Agreement asymmetries in SA have been accounted for within different frameworks and using different components of the grammar: within the Chomskyan framework, two different positions, representing different analyses of agreement asymmetries, have generally been proposed in the literature: a syntactic account exploiting the distinction between [Spec, VP] and [Spec, IP], and a morphological account where the subject – in both VSO and SVO – is assumed to be located in [Spec, IP] and thus, the agreement asymmetries are accounted for in the PF component.

In this squib, I present some data from Tunisian Arabic (TA) which may indicate that the [Spec, VP] position of the subject (in VSO) – and the resulting 'lack of' or 'partial' agreement – which appears to be intuitively correct, may still be considered as a possible location for postverbal subjects and therefore, a syntactic analysis of agreement asymmetries exploiting the difference between [Spec, VP] and [Spec, IP], may still be a valid one.

1 Syntactic analysis of agreement asymmetries in Arabic

Prior to Minimalism (e.g.
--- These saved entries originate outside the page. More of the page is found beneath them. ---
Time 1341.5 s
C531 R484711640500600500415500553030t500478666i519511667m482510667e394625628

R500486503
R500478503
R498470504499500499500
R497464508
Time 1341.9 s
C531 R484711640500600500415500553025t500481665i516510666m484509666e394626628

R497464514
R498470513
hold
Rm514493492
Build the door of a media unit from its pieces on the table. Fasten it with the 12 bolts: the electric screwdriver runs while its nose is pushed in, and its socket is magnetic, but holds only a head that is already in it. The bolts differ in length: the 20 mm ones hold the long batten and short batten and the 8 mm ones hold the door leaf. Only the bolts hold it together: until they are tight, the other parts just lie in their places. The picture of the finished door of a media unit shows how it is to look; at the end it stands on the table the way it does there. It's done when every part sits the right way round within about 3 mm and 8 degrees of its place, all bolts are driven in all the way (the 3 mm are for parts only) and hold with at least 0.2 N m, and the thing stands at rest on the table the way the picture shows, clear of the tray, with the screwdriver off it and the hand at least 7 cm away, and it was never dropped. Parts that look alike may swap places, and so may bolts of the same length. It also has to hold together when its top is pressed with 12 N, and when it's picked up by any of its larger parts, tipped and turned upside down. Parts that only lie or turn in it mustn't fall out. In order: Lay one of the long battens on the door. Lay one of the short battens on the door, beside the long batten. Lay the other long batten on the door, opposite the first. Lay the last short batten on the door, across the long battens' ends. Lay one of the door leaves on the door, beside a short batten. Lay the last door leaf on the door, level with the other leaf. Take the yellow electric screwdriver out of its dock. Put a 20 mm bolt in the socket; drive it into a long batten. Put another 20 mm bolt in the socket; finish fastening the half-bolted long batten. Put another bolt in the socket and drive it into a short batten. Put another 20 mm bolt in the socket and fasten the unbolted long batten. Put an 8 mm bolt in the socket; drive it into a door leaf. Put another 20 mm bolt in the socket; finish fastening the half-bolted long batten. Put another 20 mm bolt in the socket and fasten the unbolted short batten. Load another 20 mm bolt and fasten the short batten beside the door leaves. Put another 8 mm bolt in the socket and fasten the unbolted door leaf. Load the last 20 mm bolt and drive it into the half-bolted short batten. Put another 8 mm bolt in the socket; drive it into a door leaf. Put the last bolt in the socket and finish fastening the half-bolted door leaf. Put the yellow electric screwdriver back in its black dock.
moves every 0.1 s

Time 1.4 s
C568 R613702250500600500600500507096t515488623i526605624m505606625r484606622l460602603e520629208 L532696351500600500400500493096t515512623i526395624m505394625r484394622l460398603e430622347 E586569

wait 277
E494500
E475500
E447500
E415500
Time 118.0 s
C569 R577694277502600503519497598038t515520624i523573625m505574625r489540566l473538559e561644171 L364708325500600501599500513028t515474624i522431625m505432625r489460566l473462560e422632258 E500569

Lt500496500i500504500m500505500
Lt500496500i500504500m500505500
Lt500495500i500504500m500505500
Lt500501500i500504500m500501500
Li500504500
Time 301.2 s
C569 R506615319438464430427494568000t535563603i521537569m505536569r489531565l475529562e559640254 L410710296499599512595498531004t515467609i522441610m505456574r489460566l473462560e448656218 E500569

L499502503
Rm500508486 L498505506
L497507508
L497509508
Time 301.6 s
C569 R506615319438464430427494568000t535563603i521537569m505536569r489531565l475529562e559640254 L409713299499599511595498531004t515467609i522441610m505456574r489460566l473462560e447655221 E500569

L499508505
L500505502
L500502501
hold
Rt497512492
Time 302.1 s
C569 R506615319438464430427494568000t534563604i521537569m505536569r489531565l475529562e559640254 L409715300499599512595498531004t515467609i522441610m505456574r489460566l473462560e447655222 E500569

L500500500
Koopman and Sportiche (1991), Benmamoun (1992), Bahloul and Harbert (1993), and others)1 these agreement asymmetries were sometimes analysed by exploiting the distinction between government and spec-head: in SVO (1 a., b.), there is a Spec-Head agreement relation between the subject in [Spec, IP] and the verb in I; in VSO (2 a., b.), on the other hand, a relationship of government between the moved verb and the subject left in situ. In Minimalism, following Chomsky (1992), we find the claim that in VSO, the subject remains in the lexical projection – [Spec, VP] – whereas in SVO, it moves to [Spec, IP] (or in a more articulated – split-I – framework, [Spec, AGRSP]) before spell-out. On the assumption that [Spec, VP] is not a checking position, the agreement asymmetries are accounted for2.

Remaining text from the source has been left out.